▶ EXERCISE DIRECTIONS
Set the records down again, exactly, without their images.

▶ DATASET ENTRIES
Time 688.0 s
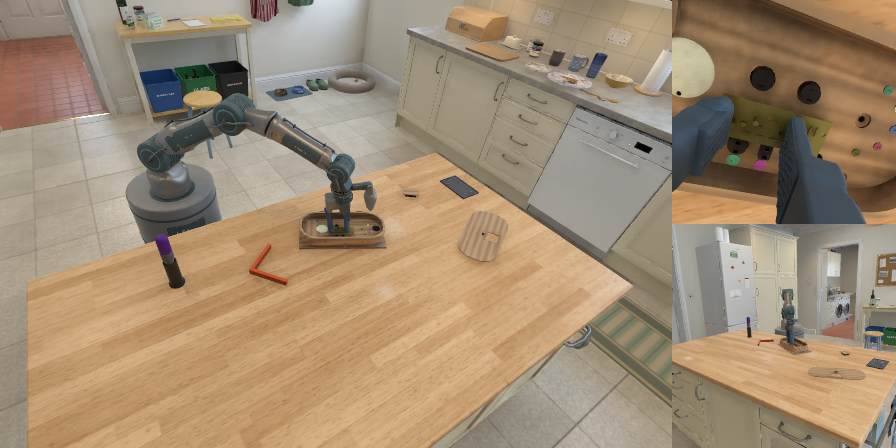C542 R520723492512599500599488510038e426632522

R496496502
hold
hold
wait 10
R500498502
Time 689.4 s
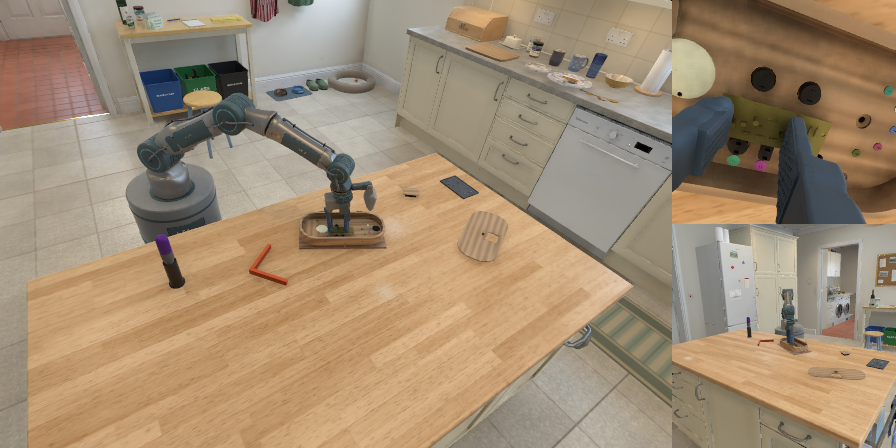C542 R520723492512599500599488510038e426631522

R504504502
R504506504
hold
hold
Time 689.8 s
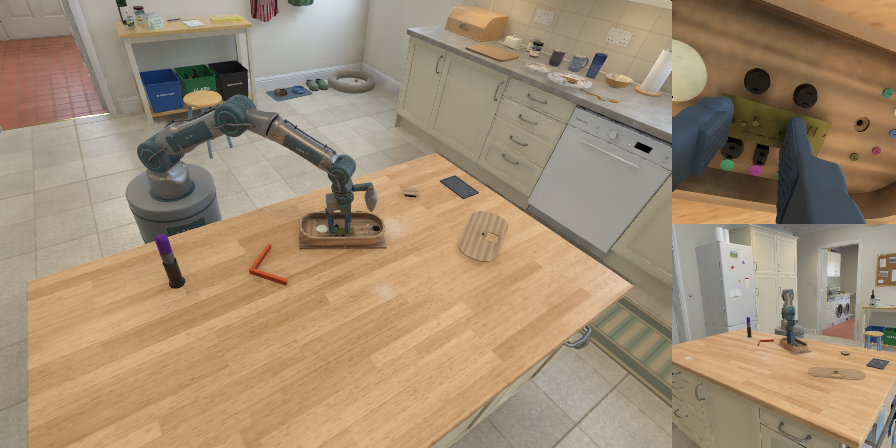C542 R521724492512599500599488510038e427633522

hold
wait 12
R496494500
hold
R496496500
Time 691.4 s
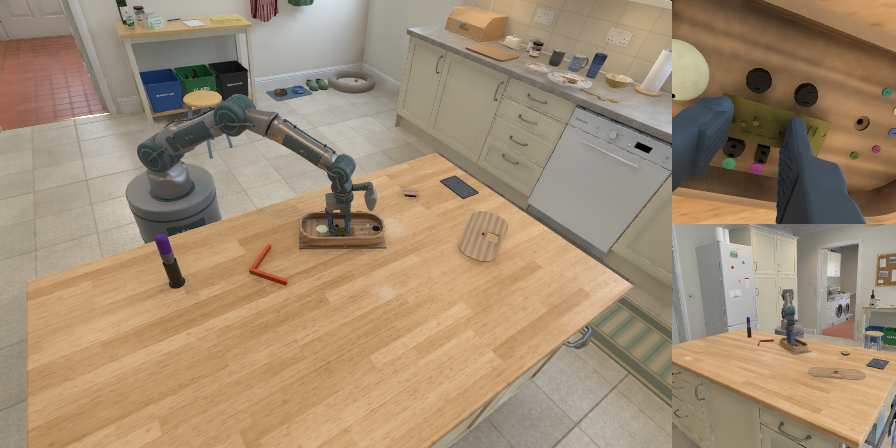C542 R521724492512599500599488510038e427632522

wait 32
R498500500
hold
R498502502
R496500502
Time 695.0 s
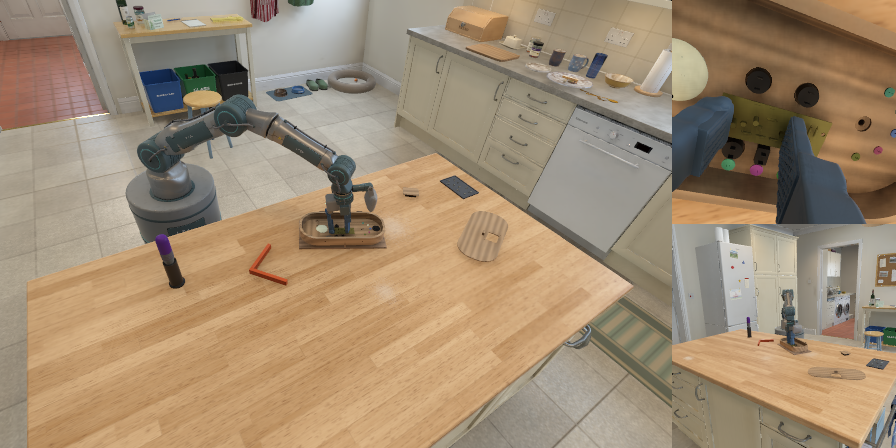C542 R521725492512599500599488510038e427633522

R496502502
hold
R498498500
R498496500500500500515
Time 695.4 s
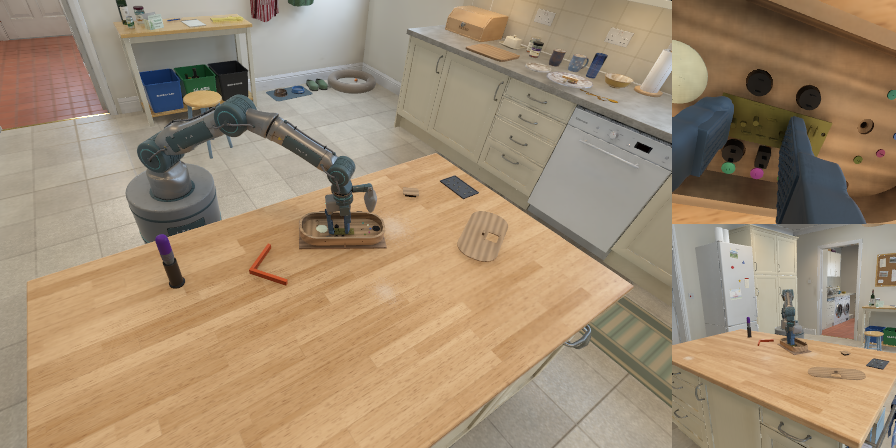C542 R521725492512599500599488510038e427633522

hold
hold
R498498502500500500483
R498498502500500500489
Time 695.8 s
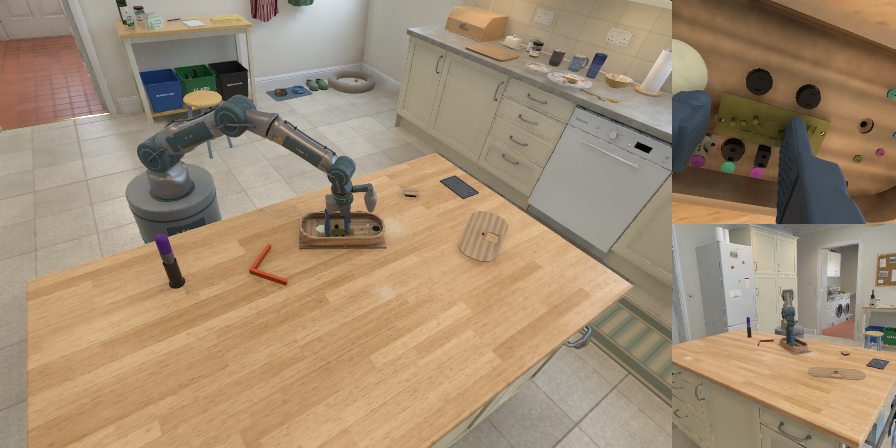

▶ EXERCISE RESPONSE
Time 688.0 s
C542 R520723492512599500599488510038e426632522

R496496502
hold
hold
wait 10
R500498502
Time 689.4 s
C542 R520723492512599500599488510038e426631522

R504504502
R504506504
hold
hold
Time 689.8 s
C542 R521724492512599500599488510038e427633522

hold
wait 12
R496494500
hold
R496496500
Time 691.4 s
C542 R521724492512599500599488510038e427632522

wait 32
R498500500
hold
R498502502
R496500502
Time 695.0 s
C542 R521725492512599500599488510038e427633522

R496502502
hold
R498498500
R498496500500500500515
Time 695.4 s
C542 R521725492512599500599488510038e427633522

hold
hold
R498498502500500500483
R498498502500500500489
Time 695.8 s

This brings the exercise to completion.